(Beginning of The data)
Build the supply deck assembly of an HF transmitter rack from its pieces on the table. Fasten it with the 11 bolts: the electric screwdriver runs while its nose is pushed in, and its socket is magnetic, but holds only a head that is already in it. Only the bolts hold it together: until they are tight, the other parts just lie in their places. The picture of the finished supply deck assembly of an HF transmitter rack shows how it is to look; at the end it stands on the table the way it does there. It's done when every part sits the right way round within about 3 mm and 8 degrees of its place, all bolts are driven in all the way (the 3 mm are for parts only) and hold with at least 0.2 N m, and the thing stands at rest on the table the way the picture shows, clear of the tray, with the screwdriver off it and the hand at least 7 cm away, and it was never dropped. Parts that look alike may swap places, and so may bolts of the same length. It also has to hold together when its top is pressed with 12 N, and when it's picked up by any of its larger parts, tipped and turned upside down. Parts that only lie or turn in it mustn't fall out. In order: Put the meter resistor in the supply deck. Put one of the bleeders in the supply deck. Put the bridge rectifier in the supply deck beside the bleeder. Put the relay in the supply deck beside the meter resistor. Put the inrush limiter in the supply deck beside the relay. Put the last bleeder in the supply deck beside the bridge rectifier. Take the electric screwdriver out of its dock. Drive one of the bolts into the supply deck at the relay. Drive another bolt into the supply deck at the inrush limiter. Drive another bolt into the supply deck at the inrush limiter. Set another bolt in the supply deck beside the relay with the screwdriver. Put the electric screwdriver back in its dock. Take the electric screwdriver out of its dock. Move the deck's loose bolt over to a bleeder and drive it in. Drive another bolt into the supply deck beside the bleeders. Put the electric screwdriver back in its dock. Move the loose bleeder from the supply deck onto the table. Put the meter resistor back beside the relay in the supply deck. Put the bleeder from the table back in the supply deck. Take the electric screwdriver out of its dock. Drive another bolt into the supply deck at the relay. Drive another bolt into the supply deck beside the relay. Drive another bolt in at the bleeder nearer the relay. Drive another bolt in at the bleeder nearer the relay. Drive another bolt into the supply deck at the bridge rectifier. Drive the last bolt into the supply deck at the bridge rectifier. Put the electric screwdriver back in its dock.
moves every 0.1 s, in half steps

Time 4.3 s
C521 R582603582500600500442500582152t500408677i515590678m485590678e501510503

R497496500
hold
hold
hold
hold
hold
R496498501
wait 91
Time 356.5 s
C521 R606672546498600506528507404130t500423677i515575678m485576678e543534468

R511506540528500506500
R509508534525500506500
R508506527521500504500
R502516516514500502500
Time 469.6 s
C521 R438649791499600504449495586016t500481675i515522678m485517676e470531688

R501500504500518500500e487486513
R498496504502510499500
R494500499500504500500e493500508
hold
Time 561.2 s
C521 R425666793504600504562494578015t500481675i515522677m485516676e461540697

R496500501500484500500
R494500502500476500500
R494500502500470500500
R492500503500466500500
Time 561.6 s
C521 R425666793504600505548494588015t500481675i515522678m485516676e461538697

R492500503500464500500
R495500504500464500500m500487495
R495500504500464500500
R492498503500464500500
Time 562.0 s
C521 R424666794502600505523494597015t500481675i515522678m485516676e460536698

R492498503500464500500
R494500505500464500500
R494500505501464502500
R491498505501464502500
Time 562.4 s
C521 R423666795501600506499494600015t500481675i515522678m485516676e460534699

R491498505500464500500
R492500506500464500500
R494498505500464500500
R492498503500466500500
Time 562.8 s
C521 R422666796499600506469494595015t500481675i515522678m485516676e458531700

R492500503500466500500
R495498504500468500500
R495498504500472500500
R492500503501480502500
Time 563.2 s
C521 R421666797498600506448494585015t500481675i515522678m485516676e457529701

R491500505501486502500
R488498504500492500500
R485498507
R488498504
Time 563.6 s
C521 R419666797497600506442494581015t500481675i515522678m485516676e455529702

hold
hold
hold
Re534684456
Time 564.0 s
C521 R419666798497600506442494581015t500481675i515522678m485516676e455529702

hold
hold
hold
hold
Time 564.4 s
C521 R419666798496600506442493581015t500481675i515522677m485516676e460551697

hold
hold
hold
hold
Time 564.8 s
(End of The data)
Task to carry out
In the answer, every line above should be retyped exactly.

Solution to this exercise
Build the supply deck assembly of an HF transmitter rack from its pieces on the table. Fasten it with the 11 bolts: the electric screwdriver runs while its nose is pushed in, and its socket is magnetic, but holds only a head that is already in it. Only the bolts hold it together: until they are tight, the other parts just lie in their places. The picture of the finished supply deck assembly of an HF transmitter rack shows how it is to look; at the end it stands on the table the way it does there. It's done when every part sits the right way round within about 3 mm and 8 degrees of its place, all bolts are driven in all the way (the 3 mm are for parts only) and hold with at least 0.2 N m, and the thing stands at rest on the table the way the picture shows, clear of the tray, with the screwdriver off it and the hand at least 7 cm away, and it was never dropped. Parts that look alike may swap places, and so may bolts of the same length. It also has to hold together when its top is pressed with 12 N, and when it's picked up by any of its larger parts, tipped and turned upside down. Parts that only lie or turn in it mustn't fall out. In order: Put the meter resistor in the supply deck. Put one of the bleeders in the supply deck. Put the bridge rectifier in the supply deck beside the bleeder. Put the relay in the supply deck beside the meter resistor. Put the inrush limiter in the supply deck beside the relay. Put the last bleeder in the supply deck beside the bridge rectifier. Take the electric screwdriver out of its dock. Drive one of the bolts into the supply deck at the relay. Drive another bolt into the supply deck at the inrush limiter. Drive another bolt into the supply deck at the inrush limiter. Set another bolt in the supply deck beside the relay with the screwdriver. Put the electric screwdriver back in its dock. Take the electric screwdriver out of its dock. Move the deck's loose bolt over to a bleeder and drive it in. Drive another bolt into the supply deck beside the bleeders. Put the electric screwdriver back in its dock. Move the loose bleeder from the supply deck onto the table. Put the meter resistor back beside the relay in the supply deck. Put the bleeder from the table back in the supply deck. Take the electric screwdriver out of its dock. Drive another bolt into the supply deck at the relay. Drive another bolt into the supply deck beside the relay. Drive another bolt in at the bleeder nearer the relay. Drive another bolt in at the bleeder nearer the relay. Drive another bolt into the supply deck at the bridge rectifier. Drive the last bolt into the supply deck at the bridge rectifier. Put the electric screwdriver back in its dock.
moves every 0.1 s, in half steps

Time 4.3 s
C521 R582603582500600500442500582152t500408677i515590678m485590678e501510503

R497496500
hold
hold
hold
hold
hold
R496498501
wait 91
Time 356.5 s
C521 R606672546498600506528507404130t500423677i515575678m485576678e543534468

R511506540528500506500
R509508534525500506500
R508506527521500504500
R502516516514500502500
Time 469.6 s
C521 R438649791499600504449495586016t500481675i515522678m485517676e470531688

R501500504500518500500e487486513
R498496504502510499500
R494500499500504500500e493500508
hold
Time 561.2 s
C521 R425666793504600504562494578015t500481675i515522677m485516676e461540697

R496500501500484500500
R494500502500476500500
R494500502500470500500
R492500503500466500500
Time 561.6 s
C521 R425666793504600505548494588015t500481675i515522678m485516676e461538697

R492500503500464500500
R495500504500464500500m500487495
R495500504500464500500
R492498503500464500500
Time 562.0 s
C521 R424666794502600505523494597015t500481675i515522678m485516676e460536698

R492498503500464500500
R494500505500464500500
R494500505501464502500
R491498505501464502500
Time 562.4 s
C521 R423666795501600506499494600015t500481675i515522678m485516676e460534699

R491498505500464500500
R492500506500464500500
R494498505500464500500
R492498503500466500500
Time 562.8 s
C521 R422666796499600506469494595015t500481675i515522678m485516676e458531700

R492500503500466500500
R495498504500468500500
R495498504500472500500
R492500503501480502500
Time 563.2 s
C521 R421666797498600506448494585015t500481675i515522678m485516676e457529701

R491500505501486502500
R488498504500492500500
R485498507
R488498504
Time 563.6 s
C521 R419666797497600506442494581015t500481675i515522678m485516676e455529702

hold
hold
hold
Re534684456
Time 564.0 s
C521 R419666798497600506442494581015t500481675i515522678m485516676e455529702

hold
hold
hold
hold
Time 564.4 s
C521 R419666798496600506442493581015t500481675i515522677m485516676e460551697

hold
hold
hold
hold
Time 564.8 s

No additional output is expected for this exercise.